Is AI “Pie In the Sky” For Insurance Distribution?

Globally, insurers contend with numerous distribution challenges — whether it is by virtue of the shift to remote sales networks or from balancing tech-assisted and human sales. Artificial intelligence (AI) is known to create seamless and personalized experiences with solutions ranging from lead prioritization to automated underwriting. Evidently, the most impact from AI, with as much as 80% of value, is expected to be in marketing and sales against 10% in risk management and 3% from gains in operational efficiency.

Last year, more than $200 billion in policy premium was issued in a fully digitized process (quote, bind and issue) in the USA. No doubt impressive, it only represented 15% of the $1.6 trillion in available premium.  Similarly, in Canada, the $9 billion or 12% of insurance premium that was issued fully digitized represented only 1.3% of all policies issued. Current projections estimate that fully digitized distribution will nearly double by 2024.

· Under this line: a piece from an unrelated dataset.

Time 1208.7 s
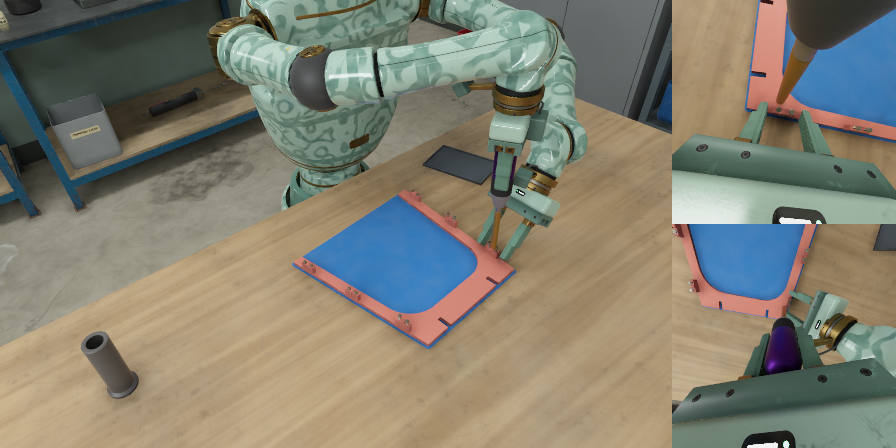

From multiple surveys, it is evident that majority of customers engage in digital research before buying a policy and will quickly navigate to another provider’s online store to look for better alternatives, if they are not satisfied with what they are offered. This has caused a dip in customer loyalty with increased switching. Leadership in a specific product segment or region no longer suffices and customers are more aware of brands previously outside their line of sight. Market saturation has also caused a decline in  number of new customer acquisitions every year.

These factors are making it imperative for carriers to reimagine and rejig their distribution networks. Instead of only launching a website and waiting for aggregators to bring in customers, insurers need better direct digital channels to drive sales, wherein AI plays a critical role. Digital technologies such as optical character recognition (OCR), machine learning (ML), and natural language processing (NLP) help insurers gain from a customer’s digital behavior. With many prospects researching digital channels, there are troves of customer data that AI engines can leverage and thus empower the distribution channels to make smarter decisions. Key use cases include:

Sophisticated customer segmentation: With only a small customer pool joining new every year, carriers need to attract customers with existing policies. Using third party databases, AI can apply advanced segmentation and use preferences to decide on most effective distribution channels.

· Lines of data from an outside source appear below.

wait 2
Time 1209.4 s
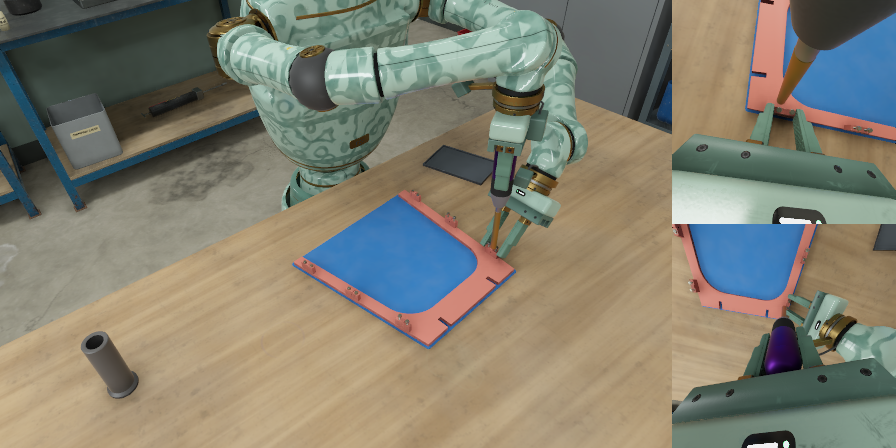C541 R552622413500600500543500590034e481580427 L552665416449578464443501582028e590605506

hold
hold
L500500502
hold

Adaptive channel allocation: AI’s machine learning capabilities can learn from customer’s digital behavior, past purchases and interaction history to allocate agents, whether digital or physical. Since many customers continue to value human interactions, AI helps optimize workloads and match human agents with appropriate prospects.

Demand analysis and promotions:  AI can predict demand, aligning demand areas to specific channels. By learning behavior of millennial customers, the AI engine could use correlation with time spent on LinkedIn for this segment, to use targeted ads to distribute a brand-new policy renewal offering.

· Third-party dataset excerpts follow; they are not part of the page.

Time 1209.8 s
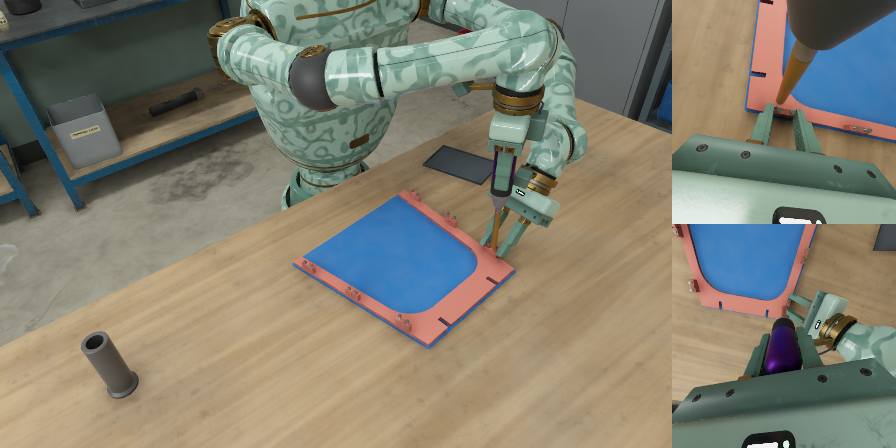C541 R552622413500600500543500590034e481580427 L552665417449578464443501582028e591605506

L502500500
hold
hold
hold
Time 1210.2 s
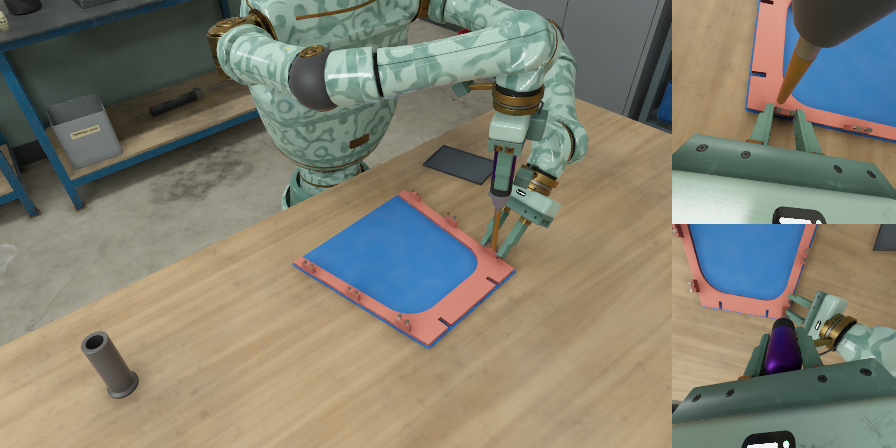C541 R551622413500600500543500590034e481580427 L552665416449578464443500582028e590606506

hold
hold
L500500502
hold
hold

Apart from gains in fully digitized offerings, broker platforms benefit as well. Generally, brokers thrive with higher closing ratios while providing professional advice, cross-selling and protecting against fraud. With AI, brokers will get more time to focus on delivering a superior customer experience, as documentation and transactional execution processes will become automated.

AI is fast becoming a trend that cannot be disregarded. Businesses expect to benefit from increased revenue and profits, better customer experience and improved decision-making. To take advantage, barriers such as the lack of a clear strategy, talent availability and functional silos have to be addressed. But it’s important to consider that an end-to-end AI vision is wishful thinking. Insurance processes rarely provide a linear process ripe for full automation. Forcing a vision of full-auto AI will be counter-productive. AI cannot fully master current systems. Rather, existing systems and processes should re-align and transform to optimize its usage.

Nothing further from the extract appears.